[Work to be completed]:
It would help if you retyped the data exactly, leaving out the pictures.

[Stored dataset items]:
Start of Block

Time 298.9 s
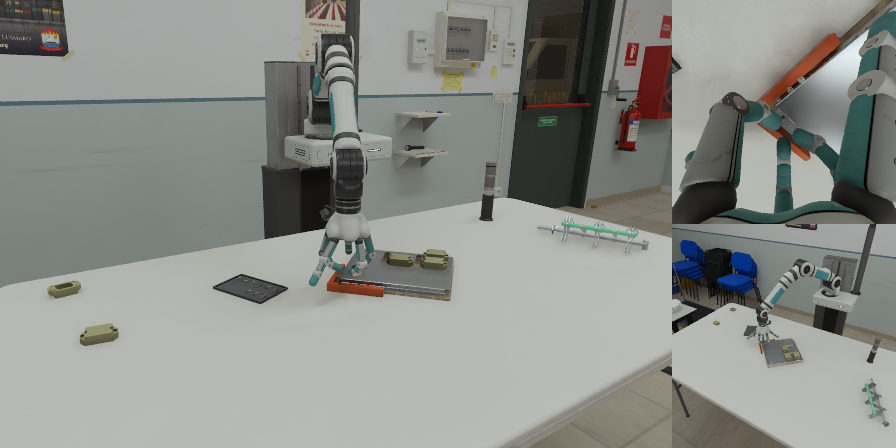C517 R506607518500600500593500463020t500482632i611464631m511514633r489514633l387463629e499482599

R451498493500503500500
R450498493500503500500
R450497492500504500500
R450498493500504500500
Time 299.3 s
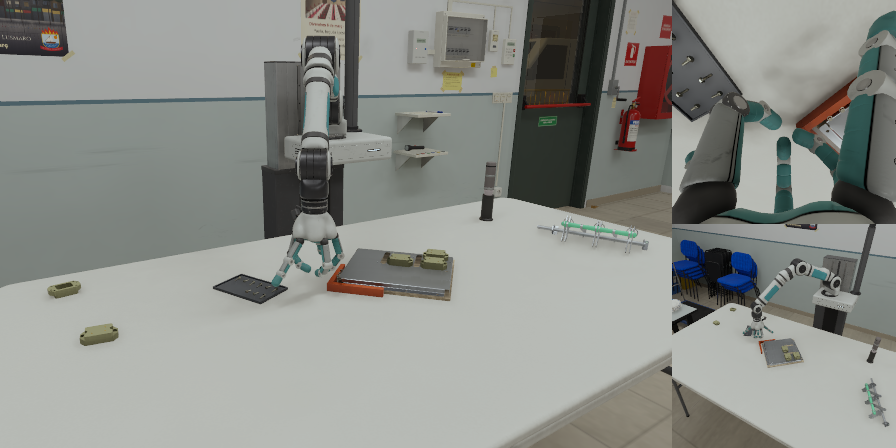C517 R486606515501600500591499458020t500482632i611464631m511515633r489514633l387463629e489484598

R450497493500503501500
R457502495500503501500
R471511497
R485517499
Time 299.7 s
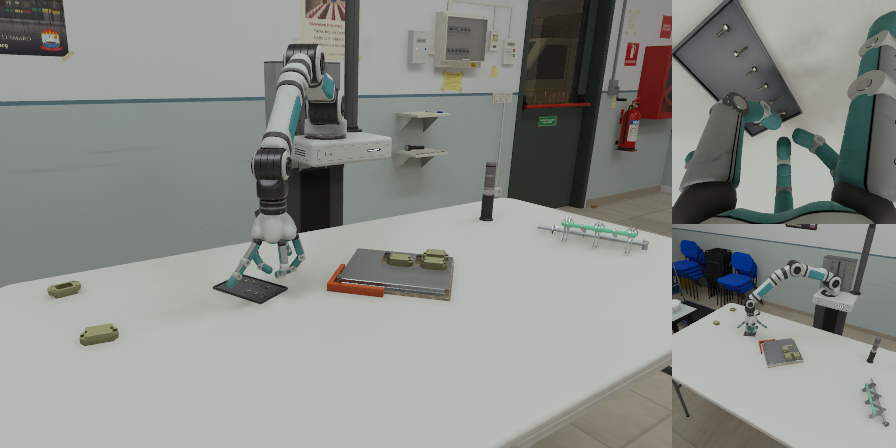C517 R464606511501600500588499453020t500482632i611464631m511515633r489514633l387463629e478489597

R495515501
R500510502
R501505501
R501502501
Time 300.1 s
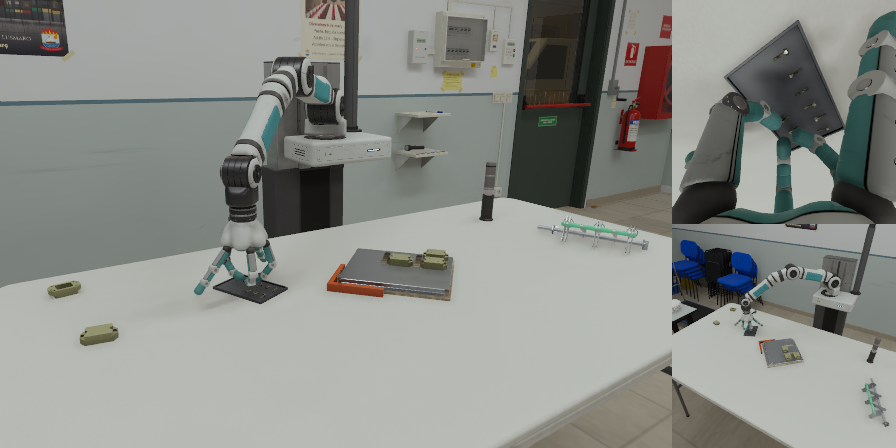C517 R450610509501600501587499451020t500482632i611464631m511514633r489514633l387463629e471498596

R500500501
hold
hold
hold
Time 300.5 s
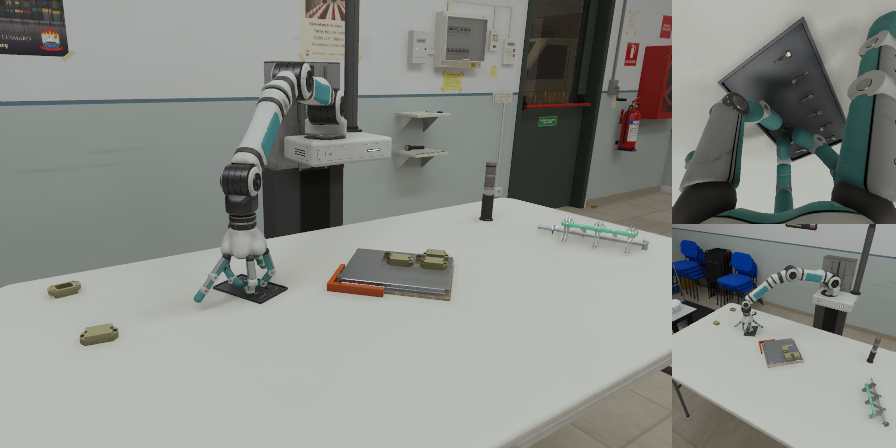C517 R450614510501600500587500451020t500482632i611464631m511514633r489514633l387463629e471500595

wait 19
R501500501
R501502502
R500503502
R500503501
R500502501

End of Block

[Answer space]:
Time 298.9 s
C517 R506607518500600500593500463020t500482632i611464631m511514633r489514633l387463629e499482599

R451498493500503500500
R450498493500503500500
R450497492500504500500
R450498493500504500500
Time 299.3 s
C517 R486606515501600500591499458020t500482632i611464631m511515633r489514633l387463629e489484598

R450497493500503501500
R457502495500503501500
R471511497
R485517499
Time 299.7 s
C517 R464606511501600500588499453020t500482632i611464631m511515633r489514633l387463629e478489597

R495515501
R500510502
R501505501
R501502501
Time 300.1 s
C517 R450610509501600501587499451020t500482632i611464631m511514633r489514633l387463629e471498596

R500500501
hold
hold
hold
Time 300.5 s
C517 R450614510501600500587500451020t500482632i611464631m511514633r489514633l387463629e471500595

wait 19
R501500501
R501502502
R500503502
R500503501
R500502501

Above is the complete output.